Again, James Ward of Stockport in Cheshire wrote to the Poor Law Board in July 1866 calling attention to the plight of his wife and himself who he described as “aged persons”. He asked the Board to “enterfere in our behalf and stop us from being oppressed in the Manner we are”. He said that he was physically capable of undertaking odd jobs but that his wife was entirely “helpless, having lost the use of her left side by a Paralytic stroke which has entirely distorted her and rendered her entirely unable to help herself. She cannot do the least thing but I have to attend on her and look after her [wants]”. The local poor law authorities had allowed the couple two shillings a week since the wife had her stroke but then reduced it to one shilling and sixpence and later still stopped their relief altogether. The local authorities offered to find him work at three shillings a week and to put his wife in the workhouse while he was employed, but he asked the Board:
how can I leave my Poor wife by herself for a Day together? how can I part with her at my age – who would care for and help her as I do?
Furthermore, he claimed that she was frightened to be left by herself. He asked the Board not to see them separated, and having lived together so long he prayed that they would be allowed to “die together at our home” (MH 12/1151).

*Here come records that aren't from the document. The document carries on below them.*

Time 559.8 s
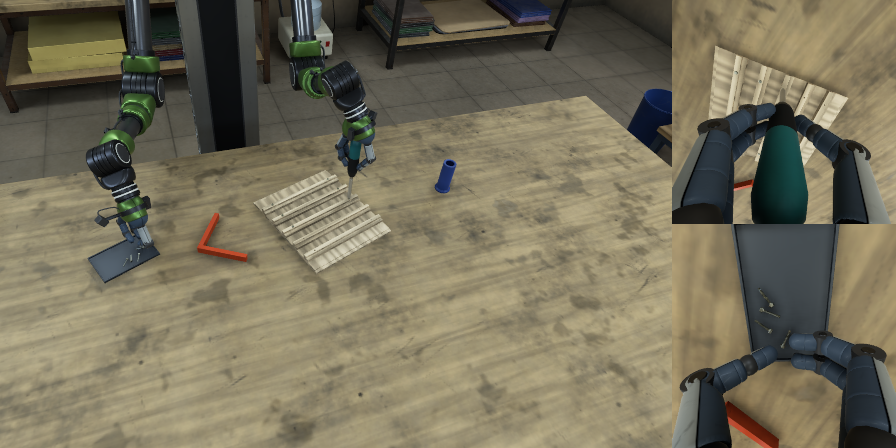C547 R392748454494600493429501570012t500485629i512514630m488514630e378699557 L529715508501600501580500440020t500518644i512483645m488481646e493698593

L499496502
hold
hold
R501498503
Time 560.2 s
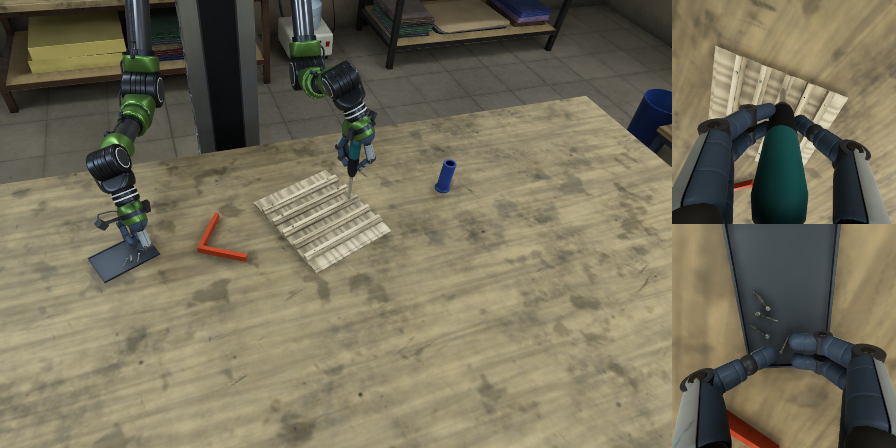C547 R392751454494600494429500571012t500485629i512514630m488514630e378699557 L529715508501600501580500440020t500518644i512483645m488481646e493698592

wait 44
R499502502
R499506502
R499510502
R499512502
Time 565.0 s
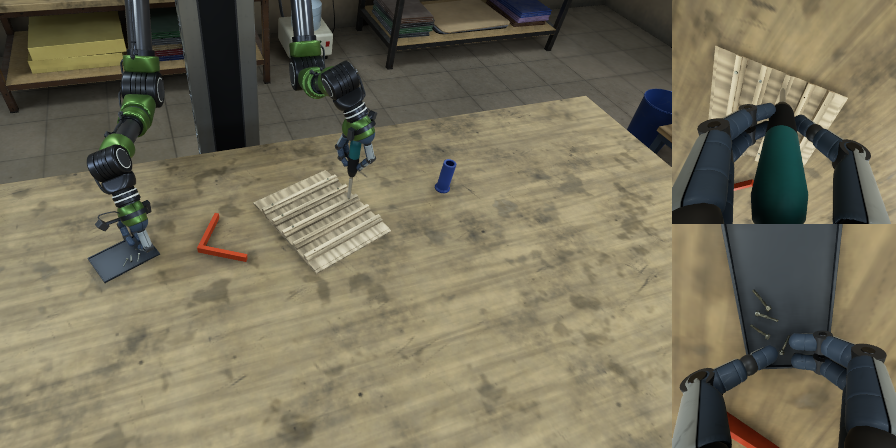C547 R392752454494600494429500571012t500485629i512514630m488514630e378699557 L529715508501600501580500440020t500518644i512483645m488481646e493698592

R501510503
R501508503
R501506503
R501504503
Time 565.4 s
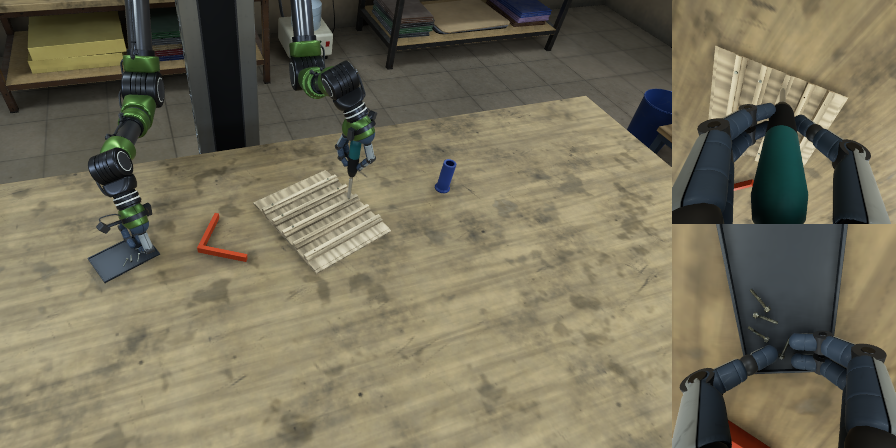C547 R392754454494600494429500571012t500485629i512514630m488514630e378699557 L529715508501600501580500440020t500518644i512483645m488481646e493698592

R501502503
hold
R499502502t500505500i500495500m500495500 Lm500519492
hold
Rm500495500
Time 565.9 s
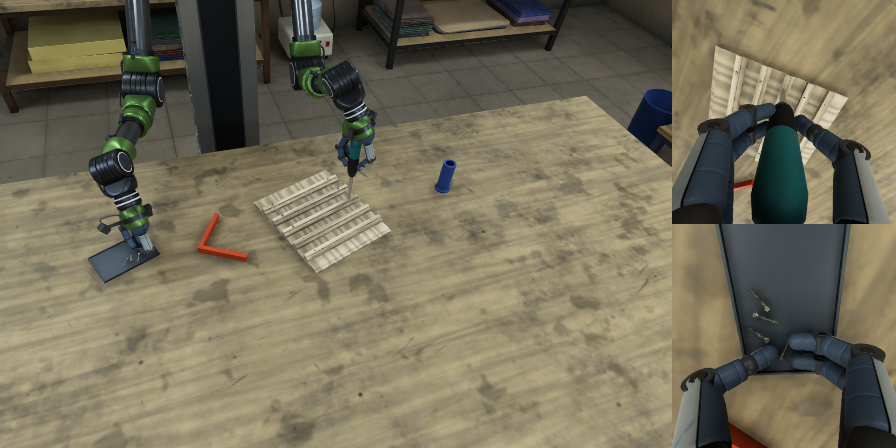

A reluctance to enter the workhouse by the elderly is common in the correspondence. When George Gould, in the Witney Poor Law Union, wrote to the Poor Law Board in May 1862 he referred to himself as an infirm pauper of 71 years. He had been engaged as a farmer’s servant but had then received a kick from a horse which rendered him disabled and not capable of any work. He stated that his “labor is now almost done; my little money is wholly spent for medical attendance during my extreme affliction, and I subsist now by begging a scanty pittance daily”. He had made application for relief locally but the only offer he received was an order for the workhouse which, “in consequence of my advanced age of Seventy one years, and my Infirmities”, he refused, preferring outdoor assistance. He asked the Board to quickly reconsider his case “as I am utterly destitute” (MH 12/9761).
These are only four letters taken from the thousands of paupers’ and poor persons’ letters we have found thus far in the Commissioners’ correspondence. They speak to us directly about issues of social care from the mid-nineteenth century: the expenditure of previous income during illness or infirmity, the fears of individuals of leaving their homes and their loved ones, and the reductions and sometimes cessation of regular welfare funding which allowed ordinary people a degree of independent and semi-secure living. They speak about past years as workers, labourers or as parents or spouses. In doing so the rhetoric they deploy speaks clearly to the issues of dignity, respectability and family love. Much of this is mirrored in Age UK’s recent assessment of the state of social care in the here and now:
Good care, provided by kind and committed people, enriches lives and makes it possible to have dignity and hope… It is appalling that one and a half million older people in our country now have some unmet need for care, one in seven of the entire older population. This is a shameful statistic, and older people are developing new unmet needs for care every day.
It gives us pause for thought, too, that these sentiments would have been entirely familiar to people like Rush, Lane, Ward and Gould 160 years ago.